Taxpayers are required to correctly determine the amount of tax payable under tax laws. If an amount is not correctly calculated, or not paid on time, penalties can apply. Use-of-money interest also generally applies if the correct amount of tax is not paid when due.
Errors are generally required to be corrected in the returns in which they arose. This involves, in addition to the penalty and interest implications noted above, further compliance costs for the taxpayer.
By allowing taxpayers to rectify minor errors they have identified in previous returns by including them in current returns, taxpayers and their agents will be provided with a greater level of comfort in making such changes. This will also reduce the number of interactions taxpayers have with Inland Revenue.
New section 113A of the Tax Administration Act 1994 allows taxpayers to correct minor errors made in income tax, fringe benefit tax, or goods and services tax returns, in the next subsequent return after discovering the error(s).
A minor error is defined as an error (or errors) that was caused by a clear mistake, simple oversight, or mistaken understanding on the taxpayer's part and that, for a single return, causes a total reduction in the resulting assessment of tax of $500 or less.
For the purpose of calculating the $500 reduction, errors the taxpayer may have for each income tax, fringe benefit tax, or goods and services tax returns are treated separately.
The new rule applies from 7 December 2009.
Under the new rule, when a taxpayer identifies and realises they have made an error or errors caused by a clear mistake, simple oversight or mistaken understanding that results in an underpayment of tax of $500 or less, they no longer need to correct the return in which the mistake arose. Instead, the mistake can be rectified in the next return that is due after the discovery of the error, and the associated tax shortfall caused by the mistake paid along with any tax due from that subsequent return.
In these circumstances the new rule allows the taxpayer to correct the error in this manner. The taxpayer will not be required to specifically notify the Commissioner of the change made.
ExampleAs a result of a computer inputting error, a taxpayer inadvertently omits a taxable fringe benefit provided to an employee in their FBT return for the quarter ended 31 June 2010. This results in an underpayment of FBT of $245 for this return. The taxpayer, upon discovering the error in August 2010, can now include the taxable fringe benefit in the FBT return for the quarter ended 30 September 2010 and pay the associated shortfall along with any tax due from that return.

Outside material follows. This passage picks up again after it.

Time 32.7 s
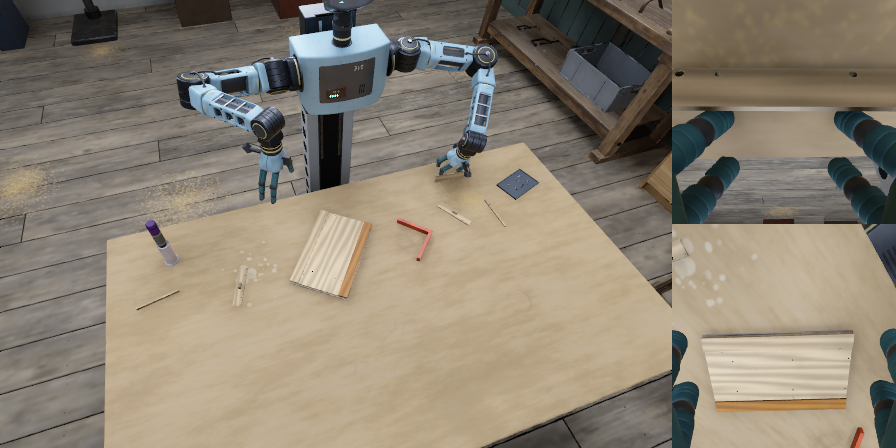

It should be noted that Inland Revenue may review error adjustments when examining taxpayers' records, and may consider limited cases under the compliance and penalties provisions for lack of reasonable care (or more serious penalties if appropriate). An example is if a taxpayer makes a number of habitual adjustments to a number of return periods, or several similar adjustments in varying periods. Such a situation may fall outside the new rule.